[<prev] [next>] [<thread-prev] [thread-next>] [day] [month] [year] [list]
Message-ID: <20250617154345.2494405-12-david@redhat.com>
Date: Tue, 17 Jun 2025 17:43:42 +0200
From: David Hildenbrand <david@...hat.com>
To: linux-kernel@...r.kernel.org
Cc: linux-fsdevel@...r.kernel.org,
linux-mm@...ck.org,
nvdimm@...ts.linux.dev,
David Hildenbrand <david@...hat.com>,
Andrew Morton <akpm@...ux-foundation.org>,
Juergen Gross <jgross@...e.com>,
Stefano Stabellini <sstabellini@...nel.org>,
Oleksandr Tyshchenko <oleksandr_tyshchenko@...m.com>,
Dan Williams <dan.j.williams@...el.com>,
Alistair Popple <apopple@...dia.com>,
Matthew Wilcox <willy@...radead.org>,
Jan Kara <jack@...e.cz>,
Alexander Viro <viro@...iv.linux.org.uk>,
Christian Brauner <brauner@...nel.org>,
Zi Yan <ziy@...dia.com>,
Baolin Wang <baolin.wang@...ux.alibaba.com>,
Lorenzo Stoakes <lorenzo.stoakes@...cle.com>,
"Liam R. Howlett" <Liam.Howlett@...cle.com>,
Nico Pache <npache@...hat.com>,
Ryan Roberts <ryan.roberts@....com>,
Dev Jain <dev.jain@....com>,
Barry Song <baohua@...nel.org>,
Vlastimil Babka <vbabka@...e.cz>,
Mike Rapoport <rppt@...nel.org>,
Suren Baghdasaryan <surenb@...gle.com>,
Michal Hocko <mhocko@...e.com>,
Jann Horn <jannh@...gle.com>,
Pedro Falcato <pfalcato@...e.de>
Subject: [PATCH RFC 11/14] mm: remove "horrible special case to handle copy-on-write behaviour"

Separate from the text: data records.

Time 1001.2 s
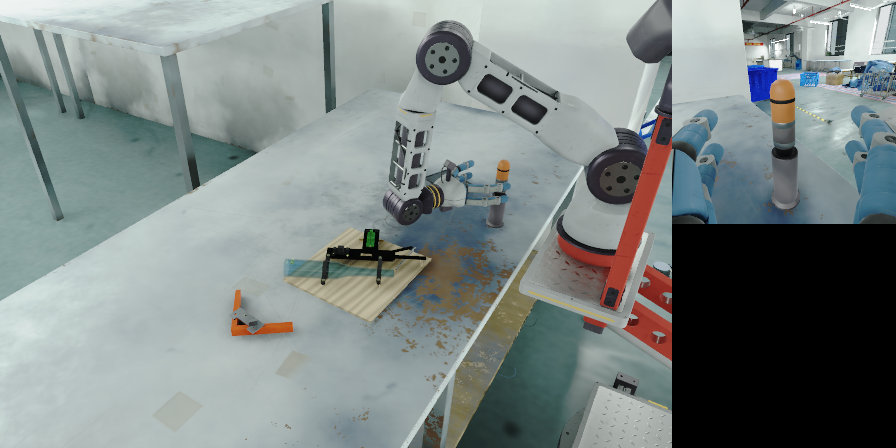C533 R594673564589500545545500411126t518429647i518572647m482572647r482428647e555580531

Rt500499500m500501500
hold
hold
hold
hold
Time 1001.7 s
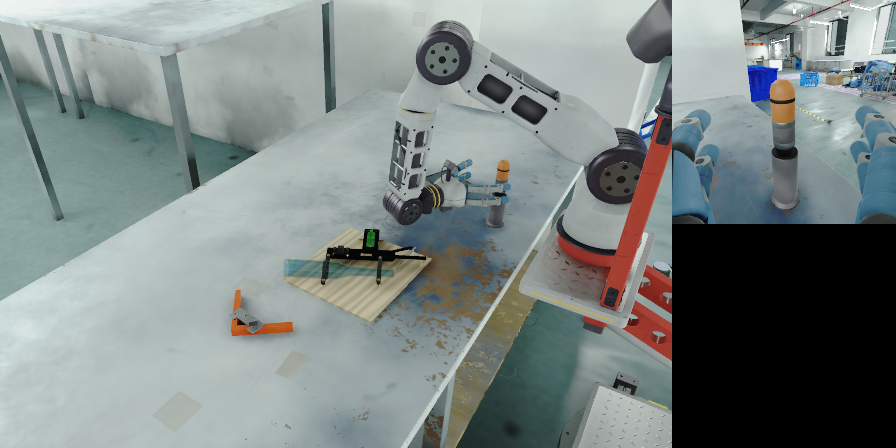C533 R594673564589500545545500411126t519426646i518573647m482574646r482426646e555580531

Let's make the kernel a bit less horrible, by removing the
linearity requirement in CoW PFNMAP mappings with
!CONFIG_ARCH_HAS_PTE_SPECIAL. In particular, stop messing with
vma->vm_pgoff in weird ways.
Simply lookup in applicable (i.e., CoW PFNMAP) mappings whether we
have an anon folio.
Nobody should ever try mapping anon folios using PFNs, that just screams
for other possible issues. To be sure, let's sanity-check when inserting
PFNs. Are they really required? Probably not, but it's a good safety net
at least for now.
The runtime overhead should be limited: there is nothing to do for !CoW
mappings (common case), and archs that care about performance
(i.e., GUP-fast) should be supporting CONFIG_ARCH_HAS_PTE_SPECIAL
either way.
Likely the sanity checks added in mm/huge_memory.c are not required for
now, because that code is probably only wired up with
CONFIG_ARCH_HAS_PTE_SPECIAL, but this way is certainly cleaner and
more consistent -- and doesn't really cost us anything in the cases we
really care about.
Signed-off-by: David Hildenbrand <david@...hat.com>
---
include/linux/mm.h | 16 ++++++
mm/huge_memory.c | 16 +++++-
mm/memory.c | 118 +++++++++++++++++++++++++--------------------
3 files changed, 96 insertions(+), 54 deletions(-)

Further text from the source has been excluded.